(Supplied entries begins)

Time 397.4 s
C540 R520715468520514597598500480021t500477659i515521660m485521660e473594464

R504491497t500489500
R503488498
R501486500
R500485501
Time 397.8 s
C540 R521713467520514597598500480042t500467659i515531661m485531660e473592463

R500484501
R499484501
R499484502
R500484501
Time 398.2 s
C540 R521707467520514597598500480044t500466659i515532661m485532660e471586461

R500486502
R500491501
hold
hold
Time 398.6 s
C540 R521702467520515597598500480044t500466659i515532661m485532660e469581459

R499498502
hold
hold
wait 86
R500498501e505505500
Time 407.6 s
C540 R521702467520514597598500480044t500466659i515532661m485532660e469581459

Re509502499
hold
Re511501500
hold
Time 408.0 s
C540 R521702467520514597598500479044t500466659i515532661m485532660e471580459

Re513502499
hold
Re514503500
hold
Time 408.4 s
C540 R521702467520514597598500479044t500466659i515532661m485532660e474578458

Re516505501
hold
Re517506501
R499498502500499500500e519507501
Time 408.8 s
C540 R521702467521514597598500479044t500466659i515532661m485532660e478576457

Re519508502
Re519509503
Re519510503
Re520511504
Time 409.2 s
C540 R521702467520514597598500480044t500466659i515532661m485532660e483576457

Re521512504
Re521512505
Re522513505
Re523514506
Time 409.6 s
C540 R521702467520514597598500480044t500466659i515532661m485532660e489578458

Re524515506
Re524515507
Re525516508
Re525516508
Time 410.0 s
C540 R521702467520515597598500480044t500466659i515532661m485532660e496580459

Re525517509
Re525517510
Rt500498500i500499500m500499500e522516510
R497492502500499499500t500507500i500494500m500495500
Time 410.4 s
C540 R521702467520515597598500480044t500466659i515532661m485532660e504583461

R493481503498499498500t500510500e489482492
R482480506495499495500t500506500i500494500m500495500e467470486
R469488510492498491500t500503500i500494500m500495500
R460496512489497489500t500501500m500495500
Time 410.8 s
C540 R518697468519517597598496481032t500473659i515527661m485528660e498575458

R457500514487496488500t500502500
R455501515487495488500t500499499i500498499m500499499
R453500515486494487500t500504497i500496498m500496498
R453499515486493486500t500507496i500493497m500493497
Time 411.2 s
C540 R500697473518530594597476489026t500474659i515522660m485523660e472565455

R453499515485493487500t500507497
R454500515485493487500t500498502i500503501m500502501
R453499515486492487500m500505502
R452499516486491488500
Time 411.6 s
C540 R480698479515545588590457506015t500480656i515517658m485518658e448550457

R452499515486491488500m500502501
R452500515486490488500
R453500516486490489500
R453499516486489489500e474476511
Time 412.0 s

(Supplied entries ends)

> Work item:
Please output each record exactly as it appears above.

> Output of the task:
Time 397.4 s
C540 R520715468520514597598500480021t500477659i515521660m485521660e473594464

R504491497t500489500
R503488498
R501486500
R500485501
Time 397.8 s
C540 R521713467520514597598500480042t500467659i515531661m485531660e473592463

R500484501
R499484501
R499484502
R500484501
Time 398.2 s
C540 R521707467520514597598500480044t500466659i515532661m485532660e471586461

R500486502
R500491501
hold
hold
Time 398.6 s
C540 R521702467520515597598500480044t500466659i515532661m485532660e469581459

R499498502
hold
hold
wait 86
R500498501e505505500
Time 407.6 s
C540 R521702467520514597598500480044t500466659i515532661m485532660e469581459

Re509502499
hold
Re511501500
hold
Time 408.0 s
C540 R521702467520514597598500479044t500466659i515532661m485532660e471580459

Re513502499
hold
Re514503500
hold
Time 408.4 s
C540 R521702467520514597598500479044t500466659i515532661m485532660e474578458

Re516505501
hold
Re517506501
R499498502500499500500e519507501
Time 408.8 s
C540 R521702467521514597598500479044t500466659i515532661m485532660e478576457

Re519508502
Re519509503
Re519510503
Re520511504
Time 409.2 s
C540 R521702467520514597598500480044t500466659i515532661m485532660e483576457

Re521512504
Re521512505
Re522513505
Re523514506
Time 409.6 s
C540 R521702467520514597598500480044t500466659i515532661m485532660e489578458

Re524515506
Re524515507
Re525516508
Re525516508
Time 410.0 s
C540 R521702467520515597598500480044t500466659i515532661m485532660e496580459

Re525517509
Re525517510
Rt500498500i500499500m500499500e522516510
R497492502500499499500t500507500i500494500m500495500
Time 410.4 s
C540 R521702467520515597598500480044t500466659i515532661m485532660e504583461

R493481503498499498500t500510500e489482492
R482480506495499495500t500506500i500494500m500495500e467470486
R469488510492498491500t500503500i500494500m500495500
R460496512489497489500t500501500m500495500
Time 410.8 s
C540 R518697468519517597598496481032t500473659i515527661m485528660e498575458

R457500514487496488500t500502500
R455501515487495488500t500499499i500498499m500499499
R453500515486494487500t500504497i500496498m500496498
R453499515486493486500t500507496i500493497m500493497
Time 411.2 s
C540 R500697473518530594597476489026t500474659i515522660m485523660e472565455

R453499515485493487500t500507497
R454500515485493487500t500498502i500503501m500502501
R453499515486492487500m500505502
R452499516486491488500
Time 411.6 s
C540 R480698479515545588590457506015t500480656i515517658m485518658e448550457

R452499515486491488500m500502501
R452500515486490488500
R453500516486490489500
R453499516486489489500e474476511
Time 412.0 s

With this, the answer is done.